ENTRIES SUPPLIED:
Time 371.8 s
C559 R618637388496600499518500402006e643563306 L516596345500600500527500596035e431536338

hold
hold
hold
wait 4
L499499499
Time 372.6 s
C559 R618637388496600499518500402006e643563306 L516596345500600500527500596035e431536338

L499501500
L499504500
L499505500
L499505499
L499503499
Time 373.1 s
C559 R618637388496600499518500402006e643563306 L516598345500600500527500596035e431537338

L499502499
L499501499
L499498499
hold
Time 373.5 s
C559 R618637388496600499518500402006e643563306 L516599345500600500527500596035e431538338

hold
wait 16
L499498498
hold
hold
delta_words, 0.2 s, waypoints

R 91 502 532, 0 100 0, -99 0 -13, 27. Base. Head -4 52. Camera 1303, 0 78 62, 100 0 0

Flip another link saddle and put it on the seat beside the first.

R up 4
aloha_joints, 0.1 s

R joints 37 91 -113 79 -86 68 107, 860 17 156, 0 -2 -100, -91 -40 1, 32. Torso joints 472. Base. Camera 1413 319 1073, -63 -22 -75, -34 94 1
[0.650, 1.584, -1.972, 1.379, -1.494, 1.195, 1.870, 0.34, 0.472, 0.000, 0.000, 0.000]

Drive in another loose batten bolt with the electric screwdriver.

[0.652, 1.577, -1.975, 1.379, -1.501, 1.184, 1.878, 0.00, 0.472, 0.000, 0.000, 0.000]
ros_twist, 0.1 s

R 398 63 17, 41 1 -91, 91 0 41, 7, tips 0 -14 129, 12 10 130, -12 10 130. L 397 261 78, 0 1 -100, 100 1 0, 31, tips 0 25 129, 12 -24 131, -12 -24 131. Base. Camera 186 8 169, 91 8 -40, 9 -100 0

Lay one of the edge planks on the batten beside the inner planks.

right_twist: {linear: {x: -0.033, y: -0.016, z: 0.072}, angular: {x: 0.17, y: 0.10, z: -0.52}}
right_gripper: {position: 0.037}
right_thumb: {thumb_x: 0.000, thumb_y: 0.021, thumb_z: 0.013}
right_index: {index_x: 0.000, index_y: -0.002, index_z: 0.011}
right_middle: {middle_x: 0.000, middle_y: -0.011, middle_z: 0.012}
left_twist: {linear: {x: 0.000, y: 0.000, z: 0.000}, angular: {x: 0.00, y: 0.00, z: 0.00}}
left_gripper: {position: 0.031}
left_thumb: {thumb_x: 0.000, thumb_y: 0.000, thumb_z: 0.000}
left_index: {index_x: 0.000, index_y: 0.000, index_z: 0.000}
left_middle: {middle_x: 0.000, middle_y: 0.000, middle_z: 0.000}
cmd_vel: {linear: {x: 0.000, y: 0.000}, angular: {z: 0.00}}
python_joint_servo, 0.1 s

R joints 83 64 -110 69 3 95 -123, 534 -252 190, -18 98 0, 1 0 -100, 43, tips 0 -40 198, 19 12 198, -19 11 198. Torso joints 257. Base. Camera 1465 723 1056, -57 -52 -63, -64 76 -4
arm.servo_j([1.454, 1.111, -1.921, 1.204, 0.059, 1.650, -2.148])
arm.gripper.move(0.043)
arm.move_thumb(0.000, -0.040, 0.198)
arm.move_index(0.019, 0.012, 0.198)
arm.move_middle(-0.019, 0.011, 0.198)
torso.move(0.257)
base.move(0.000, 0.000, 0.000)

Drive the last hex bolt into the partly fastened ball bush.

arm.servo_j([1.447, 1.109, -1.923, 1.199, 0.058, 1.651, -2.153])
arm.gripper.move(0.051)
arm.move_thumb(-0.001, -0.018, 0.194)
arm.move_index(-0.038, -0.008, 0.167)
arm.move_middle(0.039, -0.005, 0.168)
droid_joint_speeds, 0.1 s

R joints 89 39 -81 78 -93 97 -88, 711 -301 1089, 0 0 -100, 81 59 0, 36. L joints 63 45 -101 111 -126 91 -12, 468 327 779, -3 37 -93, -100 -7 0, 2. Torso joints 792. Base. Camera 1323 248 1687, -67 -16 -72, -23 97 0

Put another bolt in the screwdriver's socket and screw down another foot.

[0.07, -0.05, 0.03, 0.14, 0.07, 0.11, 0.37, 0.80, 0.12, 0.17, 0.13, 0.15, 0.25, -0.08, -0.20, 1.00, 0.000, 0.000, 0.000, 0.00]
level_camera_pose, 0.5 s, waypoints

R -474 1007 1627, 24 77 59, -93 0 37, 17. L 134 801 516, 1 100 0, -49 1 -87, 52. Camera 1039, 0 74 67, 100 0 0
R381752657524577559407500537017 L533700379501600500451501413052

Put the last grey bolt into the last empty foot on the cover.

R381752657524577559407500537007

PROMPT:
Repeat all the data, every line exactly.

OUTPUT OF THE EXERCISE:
Time 371.8 s
C559 R618637388496600499518500402006e643563306 L516596345500600500527500596035e431536338

hold
hold
hold
wait 4
L499499499
Time 372.6 s
C559 R618637388496600499518500402006e643563306 L516596345500600500527500596035e431536338

L499501500
L499504500
L499505500
L499505499
L499503499
Time 373.1 s
C559 R618637388496600499518500402006e643563306 L516598345500600500527500596035e431537338

L499502499
L499501499
L499498499
hold
Time 373.5 s
C559 R618637388496600499518500402006e643563306 L516599345500600500527500596035e431538338

hold
wait 16
L499498498
hold
hold
delta_words, 0.2 s, waypoints

R 91 502 532, 0 100 0, -99 0 -13, 27. Base. Head -4 52. Camera 1303, 0 78 62, 100 0 0

Flip another link saddle and put it on the seat beside the first.

R up 4
aloha_joints, 0.1 s

R joints 37 91 -113 79 -86 68 107, 860 17 156, 0 -2 -100, -91 -40 1, 32. Torso joints 472. Base. Camera 1413 319 1073, -63 -22 -75, -34 94 1
[0.650, 1.584, -1.972, 1.379, -1.494, 1.195, 1.870, 0.34, 0.472, 0.000, 0.000, 0.000]

Drive in another loose batten bolt with the electric screwdriver.

[0.652, 1.577, -1.975, 1.379, -1.501, 1.184, 1.878, 0.00, 0.472, 0.000, 0.000, 0.000]
ros_twist, 0.1 s

R 398 63 17, 41 1 -91, 91 0 41, 7, tips 0 -14 129, 12 10 130, -12 10 130. L 397 261 78, 0 1 -100, 100 1 0, 31, tips 0 25 129, 12 -24 131, -12 -24 131. Base. Camera 186 8 169, 91 8 -40, 9 -100 0

Lay one of the edge planks on the batten beside the inner planks.

right_twist: {linear: {x: -0.033, y: -0.016, z: 0.072}, angular: {x: 0.17, y: 0.10, z: -0.52}}
right_gripper: {position: 0.037}
right_thumb: {thumb_x: 0.000, thumb_y: 0.021, thumb_z: 0.013}
right_index: {index_x: 0.000, index_y: -0.002, index_z: 0.011}
right_middle: {middle_x: 0.000, middle_y: -0.011, middle_z: 0.012}
left_twist: {linear: {x: 0.000, y: 0.000, z: 0.000}, angular: {x: 0.00, y: 0.00, z: 0.00}}
left_gripper: {position: 0.031}
left_thumb: {thumb_x: 0.000, thumb_y: 0.000, thumb_z: 0.000}
left_index: {index_x: 0.000, index_y: 0.000, index_z: 0.000}
left_middle: {middle_x: 0.000, middle_y: 0.000, middle_z: 0.000}
cmd_vel: {linear: {x: 0.000, y: 0.000}, angular: {z: 0.00}}
python_joint_servo, 0.1 s

R joints 83 64 -110 69 3 95 -123, 534 -252 190, -18 98 0, 1 0 -100, 43, tips 0 -40 198, 19 12 198, -19 11 198. Torso joints 257. Base. Camera 1465 723 1056, -57 -52 -63, -64 76 -4
arm.servo_j([1.454, 1.111, -1.921, 1.204, 0.059, 1.650, -2.148])
arm.gripper.move(0.043)
arm.move_thumb(0.000, -0.040, 0.198)
arm.move_index(0.019, 0.012, 0.198)
arm.move_middle(-0.019, 0.011, 0.198)
torso.move(0.257)
base.move(0.000, 0.000, 0.000)

Drive the last hex bolt into the partly fastened ball bush.

arm.servo_j([1.447, 1.109, -1.923, 1.199, 0.058, 1.651, -2.153])
arm.gripper.move(0.051)
arm.move_thumb(-0.001, -0.018, 0.194)
arm.move_index(-0.038, -0.008, 0.167)
arm.move_middle(0.039, -0.005, 0.168)
droid_joint_speeds, 0.1 s

R joints 89 39 -81 78 -93 97 -88, 711 -301 1089, 0 0 -100, 81 59 0, 36. L joints 63 45 -101 111 -126 91 -12, 468 327 779, -3 37 -93, -100 -7 0, 2. Torso joints 792. Base. Camera 1323 248 1687, -67 -16 -72, -23 97 0

Put another bolt in the screwdriver's socket and screw down another foot.

[0.07, -0.05, 0.03, 0.14, 0.07, 0.11, 0.37, 0.80, 0.12, 0.17, 0.13, 0.15, 0.25, -0.08, -0.20, 1.00, 0.000, 0.000, 0.000, 0.00]
level_camera_pose, 0.5 s, waypoints

R -474 1007 1627, 24 77 59, -93 0 37, 17. L 134 801 516, 1 100 0, -49 1 -87, 52. Camera 1039, 0 74 67, 100 0 0
R381752657524577559407500537017 L533700379501600500451501413052

Put the last grey bolt into the last empty foot on the cover.

R381752657524577559407500537007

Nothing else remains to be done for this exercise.